The AGROfutur is now

Study reform with a participatory approach

  • Studium

The demands on agricultural science graduates are diverse and constantly changing. Therefore, a study programme must also be revised again and again. The last study reform, AGROfutur, came into force in 2016.

How do you teach agricultural science students to think critically in five years, to quickly recognise undesirable developments, to develop and review approaches to solutions, to apply scientific findings and new technical possibilities in practice, to discuss with a wide circle of “stakeholders” and to take on leadership roles? The challenge of answering this question was taken up by a team consisting of the director of studies, the coordinator, the head of the internship service, the department’s teaching specialist and a specialist in didactics.

An innovative approach

The demands on the reform were by no means modest. The aim was to offer excellent teaching that stands out internationally and enables students to enter professional life easily. In order to achieve this goal, a participatory approach was chosen that has become a model at ETH today.

During four years, discussions were held with students, lecturers and professionals, many of whom had studied at ETH themselves. The process started with a two-day kick-off attended by more than 40 people. It was very important to the core team that students were also involved in all decisions.

In this way, weaknesses of the old system could be uncovered and new demands created by technical and ecological change could be defined. It quickly became clear that there was a need for action in three areas in particular: the practical relevance of training, interdisciplinary expertise and the comparability of professional qualifications.

Innovations in the Bachelor’s and Master’s programmes

The first step in the process was to define what skills students should acquire during the Bachelor’s and Master’s degree programmes. The diversity of these skills represents the diversity of the agronomic profession. Based on the qualification profiles, new courses were created or existing ones were adapted.

2016 was the year

Finally, in September 2016, the first Bachelor’s and Master’s degree programmes started in the new system. As is usual with such a comprehensive reform, teething problems were still apparent at the beginning and some of the innovations were not only met with understanding by the sceptical students.

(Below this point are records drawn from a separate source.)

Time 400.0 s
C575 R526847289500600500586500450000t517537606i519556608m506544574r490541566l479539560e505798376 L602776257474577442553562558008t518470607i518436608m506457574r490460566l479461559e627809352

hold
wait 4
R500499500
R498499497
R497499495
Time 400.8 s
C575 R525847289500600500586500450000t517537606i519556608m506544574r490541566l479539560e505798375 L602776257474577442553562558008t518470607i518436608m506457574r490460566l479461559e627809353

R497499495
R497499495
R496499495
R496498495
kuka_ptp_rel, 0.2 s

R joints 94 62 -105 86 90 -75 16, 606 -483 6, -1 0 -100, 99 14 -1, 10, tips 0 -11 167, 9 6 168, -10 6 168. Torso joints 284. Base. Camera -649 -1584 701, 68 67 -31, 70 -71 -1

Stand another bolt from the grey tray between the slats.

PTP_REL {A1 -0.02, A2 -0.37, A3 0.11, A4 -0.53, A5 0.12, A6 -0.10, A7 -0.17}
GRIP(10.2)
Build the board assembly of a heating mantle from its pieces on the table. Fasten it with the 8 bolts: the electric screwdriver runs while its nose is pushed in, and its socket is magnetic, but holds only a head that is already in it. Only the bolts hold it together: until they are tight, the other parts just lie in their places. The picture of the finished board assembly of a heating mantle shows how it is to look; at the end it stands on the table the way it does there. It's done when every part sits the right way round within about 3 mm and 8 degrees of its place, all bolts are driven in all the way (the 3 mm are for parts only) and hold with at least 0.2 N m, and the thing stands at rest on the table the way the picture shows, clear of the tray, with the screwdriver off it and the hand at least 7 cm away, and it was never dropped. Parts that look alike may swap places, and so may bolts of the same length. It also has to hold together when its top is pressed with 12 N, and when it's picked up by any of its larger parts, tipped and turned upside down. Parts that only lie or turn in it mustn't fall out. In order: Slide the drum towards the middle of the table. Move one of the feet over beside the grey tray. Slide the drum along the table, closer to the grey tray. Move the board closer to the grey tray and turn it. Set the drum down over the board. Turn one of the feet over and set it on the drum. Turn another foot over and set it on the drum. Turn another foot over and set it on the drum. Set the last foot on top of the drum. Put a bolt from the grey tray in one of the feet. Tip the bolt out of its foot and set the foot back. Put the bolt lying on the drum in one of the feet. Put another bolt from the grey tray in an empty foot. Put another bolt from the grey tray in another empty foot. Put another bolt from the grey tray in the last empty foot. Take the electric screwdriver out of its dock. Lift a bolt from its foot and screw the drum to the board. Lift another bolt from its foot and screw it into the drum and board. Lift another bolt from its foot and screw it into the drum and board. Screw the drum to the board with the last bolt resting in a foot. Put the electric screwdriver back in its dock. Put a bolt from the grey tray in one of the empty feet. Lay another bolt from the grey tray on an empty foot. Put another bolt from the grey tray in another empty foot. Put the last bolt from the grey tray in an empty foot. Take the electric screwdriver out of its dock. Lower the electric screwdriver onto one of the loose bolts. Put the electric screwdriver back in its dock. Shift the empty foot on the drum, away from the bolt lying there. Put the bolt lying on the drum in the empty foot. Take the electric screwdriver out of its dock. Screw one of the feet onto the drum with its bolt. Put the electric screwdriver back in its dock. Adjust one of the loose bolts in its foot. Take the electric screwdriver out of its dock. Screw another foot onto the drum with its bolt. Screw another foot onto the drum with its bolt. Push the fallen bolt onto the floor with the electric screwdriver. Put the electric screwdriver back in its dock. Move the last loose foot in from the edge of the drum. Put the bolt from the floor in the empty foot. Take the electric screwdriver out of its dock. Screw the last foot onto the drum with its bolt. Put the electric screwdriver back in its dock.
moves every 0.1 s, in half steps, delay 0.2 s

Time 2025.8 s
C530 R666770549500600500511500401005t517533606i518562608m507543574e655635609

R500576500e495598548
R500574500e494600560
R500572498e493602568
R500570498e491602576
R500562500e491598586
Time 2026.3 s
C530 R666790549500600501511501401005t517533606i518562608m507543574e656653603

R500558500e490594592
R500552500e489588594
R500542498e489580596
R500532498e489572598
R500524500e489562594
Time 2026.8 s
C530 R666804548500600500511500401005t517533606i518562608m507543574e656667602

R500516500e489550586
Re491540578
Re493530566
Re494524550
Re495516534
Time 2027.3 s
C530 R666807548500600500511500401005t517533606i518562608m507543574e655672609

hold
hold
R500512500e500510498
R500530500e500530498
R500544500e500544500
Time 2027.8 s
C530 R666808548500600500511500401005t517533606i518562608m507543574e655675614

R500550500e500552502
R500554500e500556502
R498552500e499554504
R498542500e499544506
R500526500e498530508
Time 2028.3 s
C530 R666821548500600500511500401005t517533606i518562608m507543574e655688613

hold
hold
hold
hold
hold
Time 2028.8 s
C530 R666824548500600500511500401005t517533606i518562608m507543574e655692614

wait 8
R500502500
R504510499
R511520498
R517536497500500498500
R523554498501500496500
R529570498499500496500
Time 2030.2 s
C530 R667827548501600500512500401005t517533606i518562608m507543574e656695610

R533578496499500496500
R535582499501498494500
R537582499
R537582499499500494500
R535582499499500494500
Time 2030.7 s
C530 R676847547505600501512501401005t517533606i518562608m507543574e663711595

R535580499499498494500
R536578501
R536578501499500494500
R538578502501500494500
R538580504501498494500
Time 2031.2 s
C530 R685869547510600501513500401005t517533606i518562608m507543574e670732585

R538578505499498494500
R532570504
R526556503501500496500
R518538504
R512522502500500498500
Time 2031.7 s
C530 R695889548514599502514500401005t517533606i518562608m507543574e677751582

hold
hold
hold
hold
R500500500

Discussion rounds with all participants were and are held at regular intervals in order to meet the high expectations of the students.

Group photo at the end of the third AGROfutur retreat, April 2015.
(Photo: IAS, ETH Zurich)

The most important innovations in the Bachelor’s programme

  • The first year: the basis is expanded
  • In addition to the basic science subjects such as biology, chemistry and mathematics, agricultural science subject content is now a compulsory part of the basic year. These include, for example, the three lectures on the subjects of crops, farm animals and agricultural economics in the world food system.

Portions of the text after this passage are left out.